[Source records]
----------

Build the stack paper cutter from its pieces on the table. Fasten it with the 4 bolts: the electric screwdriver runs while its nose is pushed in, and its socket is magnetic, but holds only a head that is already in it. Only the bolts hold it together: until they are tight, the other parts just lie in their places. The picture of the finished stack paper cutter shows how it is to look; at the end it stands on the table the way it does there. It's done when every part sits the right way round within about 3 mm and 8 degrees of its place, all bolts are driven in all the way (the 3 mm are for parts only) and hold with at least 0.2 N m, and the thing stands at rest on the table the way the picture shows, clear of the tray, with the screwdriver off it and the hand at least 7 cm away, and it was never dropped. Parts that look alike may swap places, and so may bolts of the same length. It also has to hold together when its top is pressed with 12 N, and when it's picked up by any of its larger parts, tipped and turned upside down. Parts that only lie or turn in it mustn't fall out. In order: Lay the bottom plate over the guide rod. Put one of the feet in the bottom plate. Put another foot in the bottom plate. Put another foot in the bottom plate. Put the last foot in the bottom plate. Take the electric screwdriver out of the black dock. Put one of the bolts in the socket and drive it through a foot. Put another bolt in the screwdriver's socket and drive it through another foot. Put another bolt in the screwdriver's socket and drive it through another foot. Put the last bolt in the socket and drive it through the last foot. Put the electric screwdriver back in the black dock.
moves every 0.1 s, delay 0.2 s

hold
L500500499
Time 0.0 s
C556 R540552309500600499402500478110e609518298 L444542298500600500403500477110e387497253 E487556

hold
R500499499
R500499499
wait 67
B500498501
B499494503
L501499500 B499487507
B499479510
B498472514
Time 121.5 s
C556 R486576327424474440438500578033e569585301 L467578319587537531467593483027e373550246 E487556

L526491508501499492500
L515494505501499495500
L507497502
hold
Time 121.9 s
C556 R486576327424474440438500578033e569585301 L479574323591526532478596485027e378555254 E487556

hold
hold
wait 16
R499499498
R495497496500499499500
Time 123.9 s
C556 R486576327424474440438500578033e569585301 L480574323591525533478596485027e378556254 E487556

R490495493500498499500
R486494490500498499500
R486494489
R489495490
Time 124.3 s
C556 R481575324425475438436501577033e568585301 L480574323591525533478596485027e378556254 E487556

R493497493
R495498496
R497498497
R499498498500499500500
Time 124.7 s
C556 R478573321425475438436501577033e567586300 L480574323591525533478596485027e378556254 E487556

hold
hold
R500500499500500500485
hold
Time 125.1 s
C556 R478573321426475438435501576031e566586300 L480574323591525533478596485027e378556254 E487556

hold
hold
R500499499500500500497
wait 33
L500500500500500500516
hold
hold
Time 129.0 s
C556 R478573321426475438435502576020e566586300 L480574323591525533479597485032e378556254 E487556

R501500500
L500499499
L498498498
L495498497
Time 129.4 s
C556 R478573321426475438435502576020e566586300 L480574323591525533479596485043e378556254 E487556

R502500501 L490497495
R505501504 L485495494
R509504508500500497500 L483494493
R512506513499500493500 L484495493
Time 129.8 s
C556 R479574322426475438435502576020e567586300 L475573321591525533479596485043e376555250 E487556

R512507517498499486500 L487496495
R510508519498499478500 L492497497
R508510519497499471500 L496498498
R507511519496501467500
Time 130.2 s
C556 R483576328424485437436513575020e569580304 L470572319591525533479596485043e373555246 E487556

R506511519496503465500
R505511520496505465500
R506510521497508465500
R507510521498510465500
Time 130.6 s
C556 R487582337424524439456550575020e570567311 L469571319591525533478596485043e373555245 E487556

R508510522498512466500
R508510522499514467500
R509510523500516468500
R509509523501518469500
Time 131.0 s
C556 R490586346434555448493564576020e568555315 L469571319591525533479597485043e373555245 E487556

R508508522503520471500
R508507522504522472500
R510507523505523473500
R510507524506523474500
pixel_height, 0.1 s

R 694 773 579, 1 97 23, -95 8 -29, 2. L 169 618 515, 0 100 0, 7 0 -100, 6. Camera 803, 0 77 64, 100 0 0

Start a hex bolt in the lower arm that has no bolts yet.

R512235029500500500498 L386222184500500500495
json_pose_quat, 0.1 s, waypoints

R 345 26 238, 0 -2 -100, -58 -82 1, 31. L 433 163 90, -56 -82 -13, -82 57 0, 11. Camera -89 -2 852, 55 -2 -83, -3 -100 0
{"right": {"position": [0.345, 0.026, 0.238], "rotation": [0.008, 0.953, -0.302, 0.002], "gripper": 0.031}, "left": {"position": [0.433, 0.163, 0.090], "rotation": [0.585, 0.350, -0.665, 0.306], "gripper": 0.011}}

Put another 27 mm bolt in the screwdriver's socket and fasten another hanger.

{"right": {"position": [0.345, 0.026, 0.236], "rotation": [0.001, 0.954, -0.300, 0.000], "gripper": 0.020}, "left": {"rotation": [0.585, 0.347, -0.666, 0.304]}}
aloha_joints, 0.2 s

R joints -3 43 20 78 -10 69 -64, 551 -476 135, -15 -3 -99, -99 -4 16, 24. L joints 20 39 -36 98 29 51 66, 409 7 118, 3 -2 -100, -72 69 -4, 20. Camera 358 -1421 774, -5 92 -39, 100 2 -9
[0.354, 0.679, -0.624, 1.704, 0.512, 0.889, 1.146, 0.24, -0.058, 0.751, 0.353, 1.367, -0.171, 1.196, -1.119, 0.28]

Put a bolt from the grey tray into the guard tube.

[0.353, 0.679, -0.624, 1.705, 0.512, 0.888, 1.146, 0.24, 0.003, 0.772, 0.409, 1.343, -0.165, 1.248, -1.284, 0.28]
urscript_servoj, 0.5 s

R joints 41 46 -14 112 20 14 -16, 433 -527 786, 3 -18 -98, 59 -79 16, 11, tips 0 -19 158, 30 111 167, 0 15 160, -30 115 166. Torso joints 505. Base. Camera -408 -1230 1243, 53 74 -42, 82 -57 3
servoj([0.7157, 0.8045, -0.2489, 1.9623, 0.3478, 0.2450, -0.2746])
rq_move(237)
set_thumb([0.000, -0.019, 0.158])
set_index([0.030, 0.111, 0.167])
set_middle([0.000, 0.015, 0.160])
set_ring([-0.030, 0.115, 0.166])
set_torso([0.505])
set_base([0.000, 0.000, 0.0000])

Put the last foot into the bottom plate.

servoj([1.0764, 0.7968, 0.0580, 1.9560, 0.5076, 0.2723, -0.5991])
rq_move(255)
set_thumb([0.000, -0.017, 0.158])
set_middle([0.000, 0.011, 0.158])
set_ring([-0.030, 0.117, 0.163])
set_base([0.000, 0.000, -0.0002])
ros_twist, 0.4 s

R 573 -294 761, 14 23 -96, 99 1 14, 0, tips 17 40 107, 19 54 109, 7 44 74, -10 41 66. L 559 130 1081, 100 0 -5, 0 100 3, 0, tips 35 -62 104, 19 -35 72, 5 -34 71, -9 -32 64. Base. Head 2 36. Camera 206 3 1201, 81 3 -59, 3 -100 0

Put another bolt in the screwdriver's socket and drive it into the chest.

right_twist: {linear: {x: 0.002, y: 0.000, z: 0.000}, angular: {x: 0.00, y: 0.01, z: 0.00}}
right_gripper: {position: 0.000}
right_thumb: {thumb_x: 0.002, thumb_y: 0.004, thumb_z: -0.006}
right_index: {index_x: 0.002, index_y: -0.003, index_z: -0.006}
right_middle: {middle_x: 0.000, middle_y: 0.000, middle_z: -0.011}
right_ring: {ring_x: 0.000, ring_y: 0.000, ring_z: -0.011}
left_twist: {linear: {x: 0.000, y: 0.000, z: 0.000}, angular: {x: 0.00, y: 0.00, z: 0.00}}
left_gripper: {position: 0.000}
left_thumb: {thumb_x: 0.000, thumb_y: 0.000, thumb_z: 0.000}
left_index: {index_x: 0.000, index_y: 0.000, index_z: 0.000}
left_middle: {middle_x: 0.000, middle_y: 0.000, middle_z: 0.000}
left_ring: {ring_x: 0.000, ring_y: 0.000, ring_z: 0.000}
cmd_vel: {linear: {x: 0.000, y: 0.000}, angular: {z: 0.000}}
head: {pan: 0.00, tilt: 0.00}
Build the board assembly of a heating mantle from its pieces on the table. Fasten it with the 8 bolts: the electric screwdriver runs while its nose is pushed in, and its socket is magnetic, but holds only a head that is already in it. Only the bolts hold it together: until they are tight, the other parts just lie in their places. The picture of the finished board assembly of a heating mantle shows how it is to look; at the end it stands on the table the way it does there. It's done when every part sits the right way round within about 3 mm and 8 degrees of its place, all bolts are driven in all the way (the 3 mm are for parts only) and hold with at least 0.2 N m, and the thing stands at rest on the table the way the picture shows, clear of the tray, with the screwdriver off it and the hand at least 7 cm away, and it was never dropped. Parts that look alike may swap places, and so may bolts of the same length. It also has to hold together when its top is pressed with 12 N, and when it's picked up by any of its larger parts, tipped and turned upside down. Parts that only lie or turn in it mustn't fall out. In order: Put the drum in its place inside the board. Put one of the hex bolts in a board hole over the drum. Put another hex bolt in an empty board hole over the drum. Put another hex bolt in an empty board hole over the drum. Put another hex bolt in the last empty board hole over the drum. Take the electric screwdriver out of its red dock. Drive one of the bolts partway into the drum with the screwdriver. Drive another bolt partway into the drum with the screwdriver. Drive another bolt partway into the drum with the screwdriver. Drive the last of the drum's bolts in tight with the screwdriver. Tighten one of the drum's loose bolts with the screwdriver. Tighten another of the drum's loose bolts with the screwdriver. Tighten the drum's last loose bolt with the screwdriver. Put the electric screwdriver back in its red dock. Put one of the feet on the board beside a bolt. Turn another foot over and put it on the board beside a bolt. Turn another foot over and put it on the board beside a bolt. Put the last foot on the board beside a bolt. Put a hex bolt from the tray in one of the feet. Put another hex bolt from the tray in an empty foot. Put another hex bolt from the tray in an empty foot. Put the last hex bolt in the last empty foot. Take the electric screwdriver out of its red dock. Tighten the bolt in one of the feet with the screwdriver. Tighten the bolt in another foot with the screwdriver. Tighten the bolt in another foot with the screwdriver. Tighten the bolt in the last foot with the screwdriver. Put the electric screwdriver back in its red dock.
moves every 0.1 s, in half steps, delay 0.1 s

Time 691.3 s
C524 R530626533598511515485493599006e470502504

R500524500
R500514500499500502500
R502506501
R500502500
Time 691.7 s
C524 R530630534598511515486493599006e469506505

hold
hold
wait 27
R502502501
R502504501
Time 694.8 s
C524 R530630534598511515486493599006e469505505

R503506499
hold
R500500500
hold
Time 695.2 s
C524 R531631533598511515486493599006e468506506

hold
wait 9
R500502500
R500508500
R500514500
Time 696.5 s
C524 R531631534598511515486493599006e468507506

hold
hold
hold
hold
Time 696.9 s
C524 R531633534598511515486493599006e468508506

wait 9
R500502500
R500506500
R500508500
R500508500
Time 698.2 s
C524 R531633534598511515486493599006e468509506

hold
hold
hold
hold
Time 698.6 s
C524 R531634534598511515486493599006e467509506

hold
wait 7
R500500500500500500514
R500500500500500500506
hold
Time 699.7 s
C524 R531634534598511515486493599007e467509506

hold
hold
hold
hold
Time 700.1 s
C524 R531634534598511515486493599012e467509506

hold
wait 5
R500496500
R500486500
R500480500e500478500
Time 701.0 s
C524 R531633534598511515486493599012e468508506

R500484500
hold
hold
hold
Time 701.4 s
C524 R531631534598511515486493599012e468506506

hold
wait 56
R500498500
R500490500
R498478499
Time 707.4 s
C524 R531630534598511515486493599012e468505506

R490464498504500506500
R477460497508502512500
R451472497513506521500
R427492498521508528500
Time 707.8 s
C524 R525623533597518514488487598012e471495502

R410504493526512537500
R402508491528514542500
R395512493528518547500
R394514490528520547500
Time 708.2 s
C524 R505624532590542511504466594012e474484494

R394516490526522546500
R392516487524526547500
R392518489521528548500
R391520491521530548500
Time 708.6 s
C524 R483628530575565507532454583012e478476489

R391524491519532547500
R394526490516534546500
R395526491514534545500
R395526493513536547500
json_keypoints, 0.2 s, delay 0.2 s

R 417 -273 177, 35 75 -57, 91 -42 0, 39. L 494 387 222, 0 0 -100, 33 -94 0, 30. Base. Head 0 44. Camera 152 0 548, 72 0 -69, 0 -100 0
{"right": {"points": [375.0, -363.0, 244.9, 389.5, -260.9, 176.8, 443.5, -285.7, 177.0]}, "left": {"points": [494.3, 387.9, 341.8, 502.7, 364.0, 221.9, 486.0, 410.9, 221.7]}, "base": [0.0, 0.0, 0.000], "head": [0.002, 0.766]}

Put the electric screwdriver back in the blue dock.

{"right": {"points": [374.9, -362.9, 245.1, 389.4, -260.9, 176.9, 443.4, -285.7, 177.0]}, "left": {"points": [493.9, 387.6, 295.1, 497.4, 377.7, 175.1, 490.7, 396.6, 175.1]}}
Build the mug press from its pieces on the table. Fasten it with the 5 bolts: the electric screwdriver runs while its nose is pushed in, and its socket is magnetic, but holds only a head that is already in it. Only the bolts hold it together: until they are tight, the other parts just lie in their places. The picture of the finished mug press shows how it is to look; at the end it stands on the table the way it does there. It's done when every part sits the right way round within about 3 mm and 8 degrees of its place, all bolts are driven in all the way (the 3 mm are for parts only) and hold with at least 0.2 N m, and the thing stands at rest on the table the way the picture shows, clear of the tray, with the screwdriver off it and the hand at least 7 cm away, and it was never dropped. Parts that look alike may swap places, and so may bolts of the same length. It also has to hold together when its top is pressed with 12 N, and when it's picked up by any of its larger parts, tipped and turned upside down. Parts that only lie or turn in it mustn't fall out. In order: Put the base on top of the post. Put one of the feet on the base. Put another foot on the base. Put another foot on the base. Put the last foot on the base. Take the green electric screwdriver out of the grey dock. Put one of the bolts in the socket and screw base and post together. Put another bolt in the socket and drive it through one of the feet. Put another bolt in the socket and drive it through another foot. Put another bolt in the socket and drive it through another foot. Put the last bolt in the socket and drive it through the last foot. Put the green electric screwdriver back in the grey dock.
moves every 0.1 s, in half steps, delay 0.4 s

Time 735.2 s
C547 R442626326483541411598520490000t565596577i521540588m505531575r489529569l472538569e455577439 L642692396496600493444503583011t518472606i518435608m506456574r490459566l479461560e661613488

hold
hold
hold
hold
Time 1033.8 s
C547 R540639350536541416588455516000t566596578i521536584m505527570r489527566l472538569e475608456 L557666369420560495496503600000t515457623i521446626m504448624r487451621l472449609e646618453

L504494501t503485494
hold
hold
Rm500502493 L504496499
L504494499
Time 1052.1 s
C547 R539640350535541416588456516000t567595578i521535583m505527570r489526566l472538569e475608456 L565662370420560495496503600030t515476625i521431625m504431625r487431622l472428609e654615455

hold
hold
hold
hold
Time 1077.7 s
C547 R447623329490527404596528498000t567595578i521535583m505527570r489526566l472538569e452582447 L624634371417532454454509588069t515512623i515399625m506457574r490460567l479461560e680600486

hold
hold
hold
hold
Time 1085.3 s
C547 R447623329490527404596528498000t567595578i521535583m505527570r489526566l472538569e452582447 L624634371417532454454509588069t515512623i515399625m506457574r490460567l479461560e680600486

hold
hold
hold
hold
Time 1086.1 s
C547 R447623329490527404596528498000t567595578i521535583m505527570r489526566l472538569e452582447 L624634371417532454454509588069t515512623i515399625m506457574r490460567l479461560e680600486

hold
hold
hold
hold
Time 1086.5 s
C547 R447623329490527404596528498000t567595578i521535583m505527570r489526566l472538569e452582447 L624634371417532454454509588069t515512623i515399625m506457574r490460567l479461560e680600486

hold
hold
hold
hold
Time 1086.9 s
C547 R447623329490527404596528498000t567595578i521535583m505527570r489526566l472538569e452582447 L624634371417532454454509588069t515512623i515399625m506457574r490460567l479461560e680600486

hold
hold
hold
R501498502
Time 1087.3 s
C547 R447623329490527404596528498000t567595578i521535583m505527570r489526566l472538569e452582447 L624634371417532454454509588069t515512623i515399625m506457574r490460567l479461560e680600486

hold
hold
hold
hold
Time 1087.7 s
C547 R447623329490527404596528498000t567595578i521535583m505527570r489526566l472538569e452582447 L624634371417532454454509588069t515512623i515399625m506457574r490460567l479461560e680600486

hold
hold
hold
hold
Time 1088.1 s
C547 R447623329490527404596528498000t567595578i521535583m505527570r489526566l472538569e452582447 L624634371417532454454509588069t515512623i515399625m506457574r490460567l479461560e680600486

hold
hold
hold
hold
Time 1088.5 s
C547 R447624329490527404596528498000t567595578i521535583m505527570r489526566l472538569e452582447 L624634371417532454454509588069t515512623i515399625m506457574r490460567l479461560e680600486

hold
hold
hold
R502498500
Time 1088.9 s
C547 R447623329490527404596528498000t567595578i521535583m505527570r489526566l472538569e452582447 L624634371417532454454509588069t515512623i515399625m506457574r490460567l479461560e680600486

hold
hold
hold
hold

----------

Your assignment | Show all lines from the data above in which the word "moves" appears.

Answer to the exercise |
moves every 0.1 s, delay 0.2 s
moves every 0.1 s, in half steps, delay 0.1 s
moves every 0.1 s, in half steps, delay 0.4 s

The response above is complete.